Saturday, February 08, 2003

If you thought the PATRIOT act was bad, The Domestic Security Enhancement Act of 2003 should make you shudder. The Justice Department, under Ashcroft's direction, in a continuing effort to keep us from being spoiled by having too many civil rights, has drafted a kind of reverse bill of rights. The DSEA serves to make Big Brother even bigger and more knowledgeable about our business. In an article in the Washington Post, Charles Lane reports, "Under the draft, the government could declare individuals, not just groups, 'foreign powers' subject to clandestine surveillance under looser standards than would apply in criminal cases, and it would permit such surveillance against a U. S. citizen suspected of spying for a foreign power, even if the alleged suspicious conduct was not itself criminal." If you are a U. S. citizen of Middel Eastern descent, and you call your uncle back in the old country, heaven help you if Uncle is, for example, a functionary in his government's bureaucracy. Such a call could land you in jail without representation for an indefinite period. You disappear if Mr.Ashcroft decides that your questions about when you get the money Uncle owes you for "getting that information about how to get a visa" is an effort to smuggle evildoers into the country. [To read all of Lane's article, go to: http://sfgate.com/cgi-bin/article.cgi?f=/c/a/2003/02/08/MN206260.DTL]

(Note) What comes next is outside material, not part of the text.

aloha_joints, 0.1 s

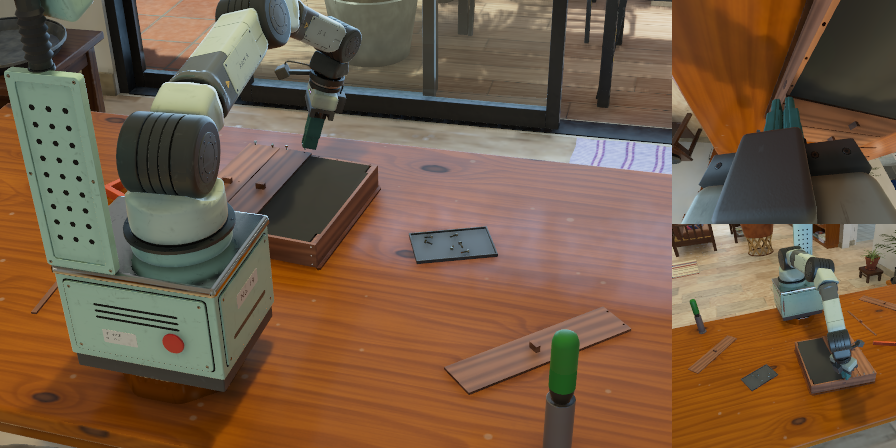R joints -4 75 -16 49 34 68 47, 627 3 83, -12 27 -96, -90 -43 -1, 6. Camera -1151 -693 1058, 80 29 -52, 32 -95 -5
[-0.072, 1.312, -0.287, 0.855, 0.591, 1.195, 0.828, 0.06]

In other good news about the strangulation of information (eminating from the administration while expanding its collection of information about citizens), the GAO has dropped its suit against VP Cheney to get him to fess up to who he courted in the oil industry to write legislation that is beneficial to the industry. If you or I fail to report our taxes on time, we get nailed. If Dick suppresses information, he gets an attaboy and pays no penalty. The corruption of this administration certainly rivals that of Nixon, I think, but let us not speak of that particular Dick, now. Things are too depressing as it is.

Tuesday, February 04, 2003

Our president is now the president of "big ideas and big projects," according to one Whitehouse spin doc. What was once bad --monstrous deficits-- is now good. "Big" government was once bad, now is good, too. What's is interesting is that Bush can announce a $300 billion deficit in the same breath that he admonishes Congress to have fiscal "discipline." He argues that a $1.7 trillion tax cut is needed to perk up the economy (the theory being that the rich need the dollars to invest. Recall the "voodoo economics"of the Reagan regime and recall that that term was used by Bush, Sr. to describe Reagan's plan.), but many of the RICHEST PEOPLE AND COMPANIES DON'T PAY TAXES.


How does he get away with it? Much rests on the interaction of the message structure and the knowledge base of the audience. In fact, the audience is at a tremendous disadvantage in critically responding due to the complexity of the issues and systems described by Bush and due to an audiences' propensity to cooperate (See the work of Paul Grice; specifically "the cooperative principle."). Most of the public wants to support the President as much as possible, and most unconsciously adopt the principles of cooperation which lead them to assume the President is being as informative as is required, not saying that for what he lacks adequate evidence, speaking about that which is relevant, and avoiding obscurity. Given those rules by which people tend to decode his (and his flacks') messages, and given that he must simplify (and therefore recreate) information, he is able to shape a reality that many find difficult to critique.


To get a sense for the complexity of the information, look at this web site: http://www.publicampaign.org/stateoftheunion/ (Creative Commons). Thanks to such efforts, we have some tools to call Bush's statements into question, but it takes time and effort even to visit these sites. Nevertheless, as citizens, it is important that we are not consumers of the Whitehouse or even Congress' discourse, but critical analysts that can reasonably affirm that which is essentially true and critique and reject that which has been so twisted as to no longer qualify as being true. It is a patriotic thing to do.